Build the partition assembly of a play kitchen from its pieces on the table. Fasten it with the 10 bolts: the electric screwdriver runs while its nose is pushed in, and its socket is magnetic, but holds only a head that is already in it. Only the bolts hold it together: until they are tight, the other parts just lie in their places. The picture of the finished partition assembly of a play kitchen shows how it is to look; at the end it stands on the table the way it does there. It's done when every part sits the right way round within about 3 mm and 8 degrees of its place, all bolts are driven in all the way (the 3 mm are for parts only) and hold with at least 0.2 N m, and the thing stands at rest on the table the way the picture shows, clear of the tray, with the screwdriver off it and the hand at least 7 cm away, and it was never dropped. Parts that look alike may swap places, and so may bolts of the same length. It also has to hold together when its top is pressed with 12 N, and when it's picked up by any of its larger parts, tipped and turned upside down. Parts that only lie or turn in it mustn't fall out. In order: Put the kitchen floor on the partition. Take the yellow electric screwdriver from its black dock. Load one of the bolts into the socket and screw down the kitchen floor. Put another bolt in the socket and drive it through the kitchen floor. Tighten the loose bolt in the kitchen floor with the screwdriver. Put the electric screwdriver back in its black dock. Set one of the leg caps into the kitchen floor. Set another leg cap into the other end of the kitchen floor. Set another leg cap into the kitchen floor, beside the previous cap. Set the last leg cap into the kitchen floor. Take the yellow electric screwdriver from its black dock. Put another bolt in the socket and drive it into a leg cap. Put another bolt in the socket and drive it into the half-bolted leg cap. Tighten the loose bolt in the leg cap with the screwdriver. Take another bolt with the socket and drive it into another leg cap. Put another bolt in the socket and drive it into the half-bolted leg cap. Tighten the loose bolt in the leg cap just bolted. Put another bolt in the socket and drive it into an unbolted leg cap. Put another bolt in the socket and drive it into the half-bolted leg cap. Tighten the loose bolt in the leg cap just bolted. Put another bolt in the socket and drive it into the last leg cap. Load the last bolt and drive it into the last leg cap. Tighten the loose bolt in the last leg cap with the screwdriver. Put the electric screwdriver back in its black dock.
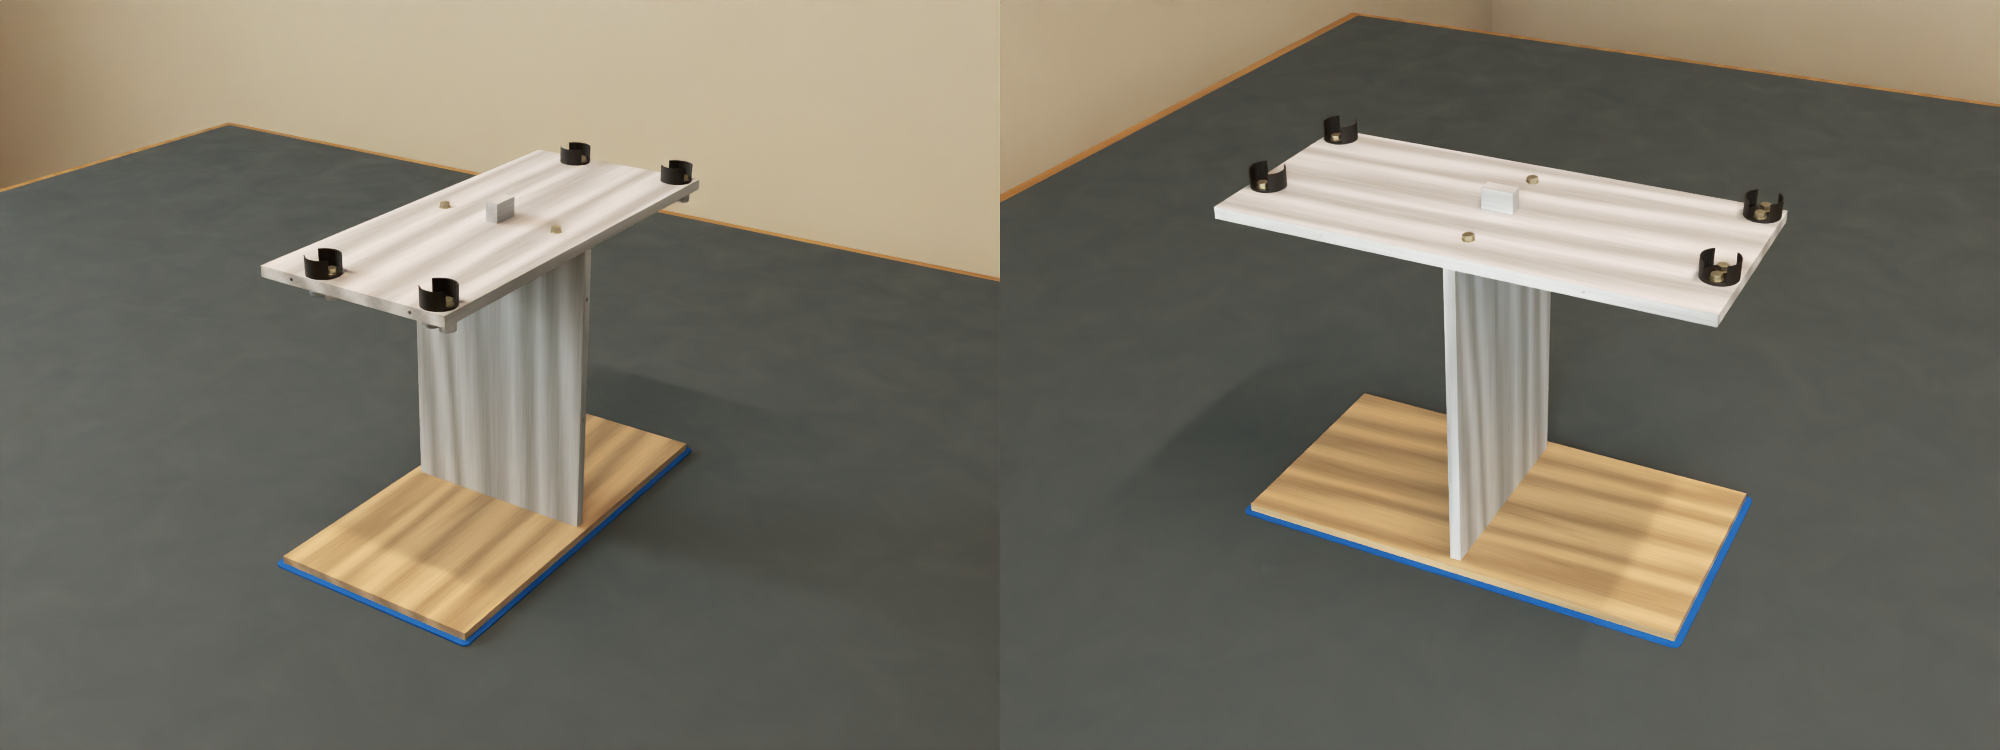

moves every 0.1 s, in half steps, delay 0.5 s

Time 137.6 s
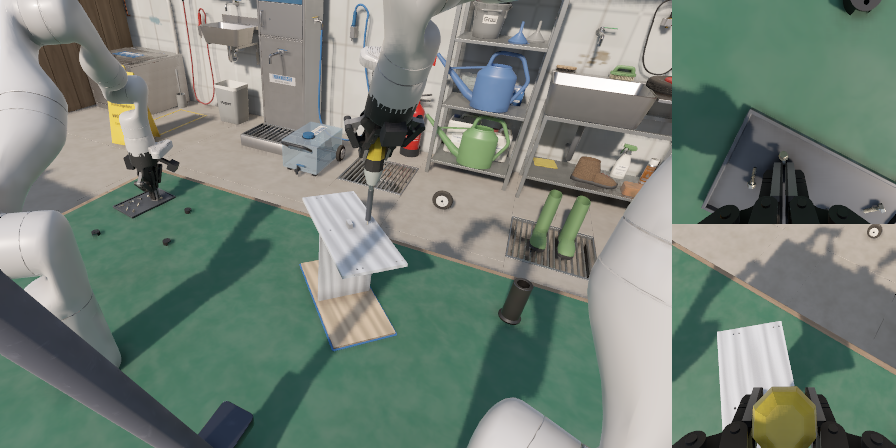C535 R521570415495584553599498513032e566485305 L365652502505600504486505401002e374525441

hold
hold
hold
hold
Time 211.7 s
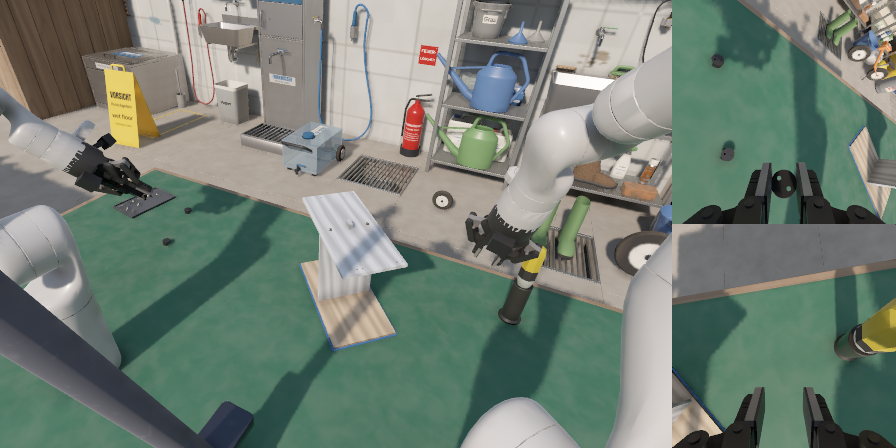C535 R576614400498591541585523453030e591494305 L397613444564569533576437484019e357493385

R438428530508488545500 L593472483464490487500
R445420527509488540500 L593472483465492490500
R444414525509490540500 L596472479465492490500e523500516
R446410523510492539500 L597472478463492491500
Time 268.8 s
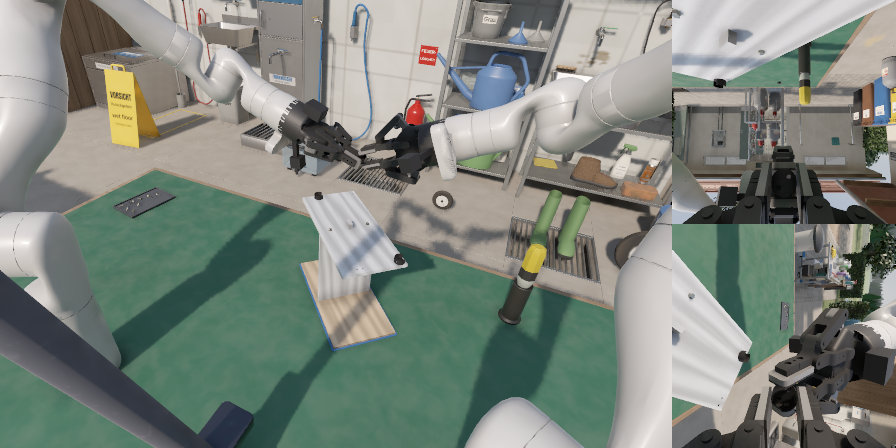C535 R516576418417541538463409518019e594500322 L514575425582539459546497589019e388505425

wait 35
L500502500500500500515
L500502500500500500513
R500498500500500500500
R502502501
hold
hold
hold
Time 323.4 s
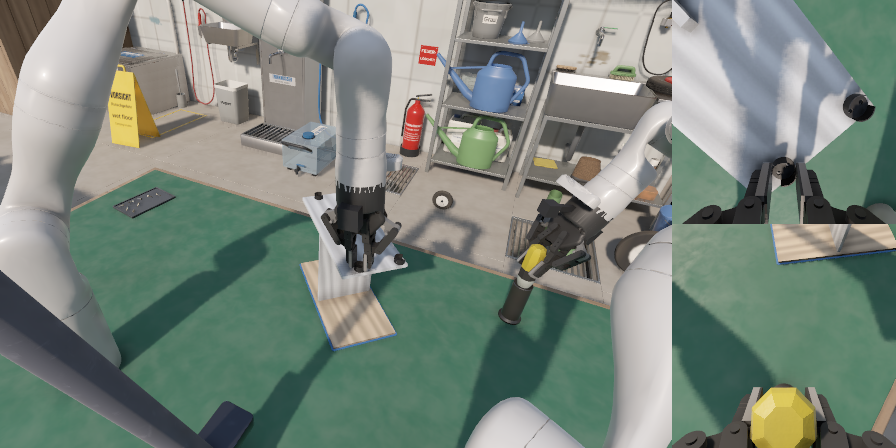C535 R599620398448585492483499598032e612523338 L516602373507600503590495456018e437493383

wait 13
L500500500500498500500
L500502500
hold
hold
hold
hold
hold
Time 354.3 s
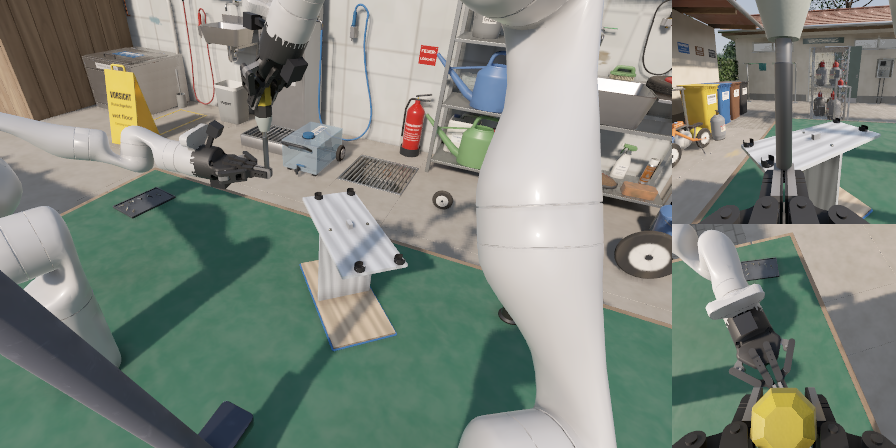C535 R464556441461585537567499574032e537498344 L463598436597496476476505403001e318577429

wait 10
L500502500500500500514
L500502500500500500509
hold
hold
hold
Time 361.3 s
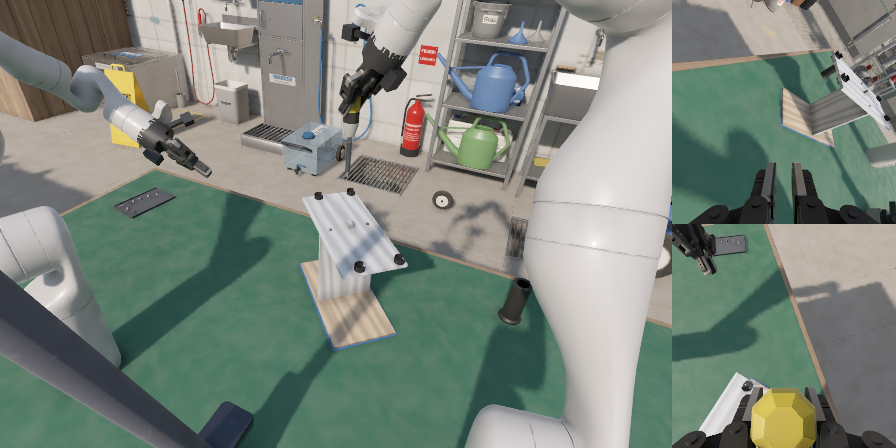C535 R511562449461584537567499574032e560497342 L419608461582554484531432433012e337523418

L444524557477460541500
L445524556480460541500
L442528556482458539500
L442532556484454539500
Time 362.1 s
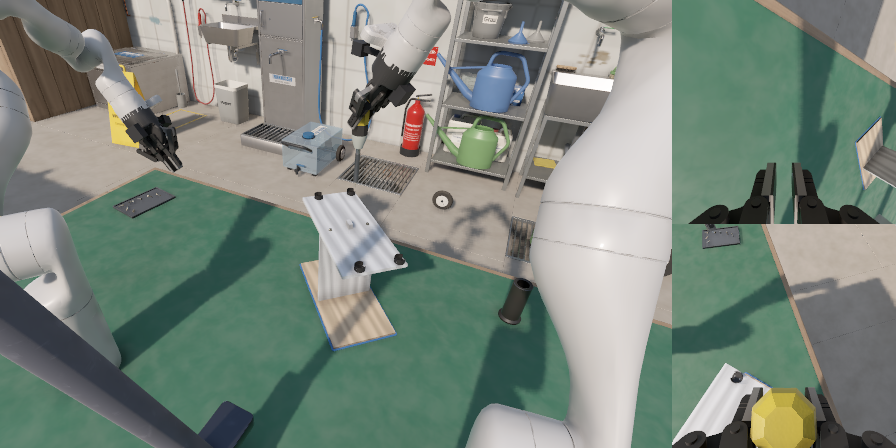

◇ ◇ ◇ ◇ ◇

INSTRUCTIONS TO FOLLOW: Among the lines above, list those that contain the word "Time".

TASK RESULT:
Time 137.6 s
Time 211.7 s
Time 268.8 s
Time 323.4 s
Time 354.3 s
Time 361.3 s
Time 362.1 s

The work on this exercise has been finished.